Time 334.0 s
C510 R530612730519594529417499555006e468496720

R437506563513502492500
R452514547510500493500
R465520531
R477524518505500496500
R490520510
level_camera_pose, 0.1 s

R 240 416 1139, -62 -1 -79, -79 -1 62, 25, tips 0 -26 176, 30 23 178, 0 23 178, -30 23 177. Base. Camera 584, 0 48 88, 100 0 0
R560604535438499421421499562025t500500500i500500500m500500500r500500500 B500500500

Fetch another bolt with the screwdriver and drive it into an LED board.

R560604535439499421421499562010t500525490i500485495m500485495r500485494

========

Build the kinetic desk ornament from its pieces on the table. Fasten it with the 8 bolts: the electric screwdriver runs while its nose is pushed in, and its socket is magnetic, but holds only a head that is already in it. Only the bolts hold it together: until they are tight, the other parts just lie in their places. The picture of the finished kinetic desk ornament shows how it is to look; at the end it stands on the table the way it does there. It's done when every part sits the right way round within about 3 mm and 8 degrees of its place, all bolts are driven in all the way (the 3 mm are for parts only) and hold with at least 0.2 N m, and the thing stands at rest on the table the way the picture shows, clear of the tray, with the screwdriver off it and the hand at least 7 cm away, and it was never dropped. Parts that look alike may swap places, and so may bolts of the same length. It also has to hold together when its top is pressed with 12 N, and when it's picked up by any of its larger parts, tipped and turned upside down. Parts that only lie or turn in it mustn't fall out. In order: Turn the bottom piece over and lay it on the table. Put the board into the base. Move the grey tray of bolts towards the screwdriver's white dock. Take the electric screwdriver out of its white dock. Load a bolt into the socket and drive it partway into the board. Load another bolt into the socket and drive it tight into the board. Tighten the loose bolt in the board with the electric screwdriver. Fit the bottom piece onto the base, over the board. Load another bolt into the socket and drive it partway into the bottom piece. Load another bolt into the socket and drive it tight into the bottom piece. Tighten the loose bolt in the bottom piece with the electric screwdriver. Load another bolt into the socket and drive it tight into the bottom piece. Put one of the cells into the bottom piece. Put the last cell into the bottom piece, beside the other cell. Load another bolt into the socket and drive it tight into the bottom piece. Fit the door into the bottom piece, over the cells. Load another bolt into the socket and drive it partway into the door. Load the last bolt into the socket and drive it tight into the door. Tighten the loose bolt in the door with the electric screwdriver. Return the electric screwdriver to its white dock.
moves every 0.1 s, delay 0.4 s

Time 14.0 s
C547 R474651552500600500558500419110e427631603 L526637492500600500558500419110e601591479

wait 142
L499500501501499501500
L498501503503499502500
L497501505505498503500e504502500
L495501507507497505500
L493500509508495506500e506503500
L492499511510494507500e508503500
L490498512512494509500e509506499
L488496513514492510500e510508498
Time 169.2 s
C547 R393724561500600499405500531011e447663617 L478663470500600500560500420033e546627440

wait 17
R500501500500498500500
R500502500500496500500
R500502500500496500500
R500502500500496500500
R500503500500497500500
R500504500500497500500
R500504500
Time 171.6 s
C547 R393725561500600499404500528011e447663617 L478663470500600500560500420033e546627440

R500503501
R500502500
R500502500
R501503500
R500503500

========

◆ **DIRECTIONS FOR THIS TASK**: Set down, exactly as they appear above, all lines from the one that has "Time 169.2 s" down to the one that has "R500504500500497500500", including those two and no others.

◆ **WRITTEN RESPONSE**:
Time 169.2 s
C547 R393724561500600499405500531011e447663617 L478663470500600500560500420033e546627440

wait 17
R500501500500498500500
R500502500500496500500
R500502500500496500500
R500502500500496500500
R500503500500497500500
R500504500500497500500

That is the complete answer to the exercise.